Upton, George P. 1880. Woman in Music. Boston: J.R. Osgood.


Notes

  1. Smyth (1933, 4). While outlining the broader social conditions that have traditionally inhibited women’s work as composers, Smyth writes, “Imagine then our feelings when people whip out their binoculars, sweep the landscape, and announce that so far, strange to say, no advancing army of eminent women composers is to be descried on the horizon” (12).

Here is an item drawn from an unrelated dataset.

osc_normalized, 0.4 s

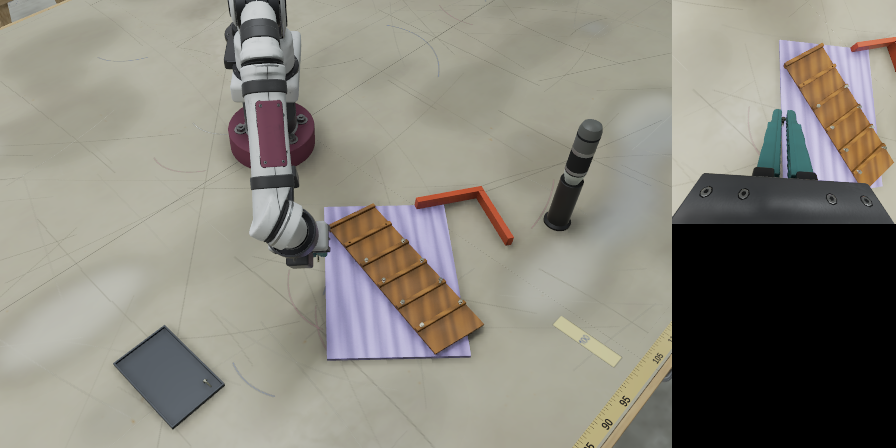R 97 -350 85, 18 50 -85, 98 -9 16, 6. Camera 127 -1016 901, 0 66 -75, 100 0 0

Christopher Wiley discusses the surprising contradictions found in Smyth’s Female Pipings in Eden, noting that in the book Smyth “chose to ignore the many women composers [his emphasis] with whom she was contemporary” (2004, 407).
  2. According to data compiled by Parsons and Ravenscroft, from 1994 to 2013 only 23 of 1,524 published articles (1.51%) in eight leading theory and analysis journals concentrated on music by a woman composer (3). Since 1994, only 34 of 1,372 (2.47%) SMT conference presentations focused on compositions by women (4). Parsons and Ravenscroft note that 18 of these 34 conference papers occurred in special sessions organized by the SMT’s Committee on the Status of Women (4).
  3. These hexatonic systems are discussed in Cohn (1996).
  4. The editors emphasize that they hope the volume will be helpful for performers multiple times in their introduction (5, 9). I will return to this point in more detail in the next section of this review.
  5. Some of the content in this essay previously appeared in Rao (2007).
  6. For example, Roig-Francoli’s Anthology of Post-Tonal Music (2008) includes 41 pieces, but only three written by women composers (Ruth Crawford Seeger, Augusta Read Thomas, and Saariaho).
  7. For example, at the time of writing this review, the IMSLP page for Fanny (Mendelssohn) Hensel listed only 17 of her more than 450 compositions.
  8. For an excellent introduction to these issues, see the essays by Upton, Clarke, Meadows-White, Fay, Daniels, Smyth, and Seashore in Neuls-Bates (1996, 206–227 and 278–302), as well as Smyth (1933,7–35).
  9. In addition, it is not always clear why some examples appear in landscape format. For example, Example 4.13 (89), a short reduction of a chain of perfect and augmented fourths, contains only eight notes and minimal annotations, yet is oriented sideways and takes up an entire page.
  10. To give one particularly troublesome example: in chapter 3, the text on p. 49 refers to Example 3.17, which doesn’t appear until seven pages later (p. 56). After skipping ahead to view that example, the reader must then flip further ahead to p. 64 to read footnote 17, and then turn backward to p. 52 (which isn’t numbered!) to refer to the example (3.13) that is cited for comparison in the footnote, all before returning to the text on p. 49 to continue reading.
  11. As Angela Y. Davis wrote in 1995, “Many young people today would never openly associate themselves with the label ‘feminist,’ even though they live and understand their lives in ways others would not hesitate to call feminist” (282). For a good introduction to this issue, see hooks (2000) and Walker (1995).
  12. Sometime these footnotes provide misleading information about the feminist scholarship listed. For example, in fn. 16, p. 175, “double-voicedness” is incorrectly attributed to Elaine Showalter (1981). The idea first appeared in Lanser and Beck (1979, 86).
  13. Important work by Brett, Citron, Cusick, Kielian-Gilbert, Maus, McClary, Solie, Tick, Wood, and many others helped to bring issues of gender and sexuality into music scholarship.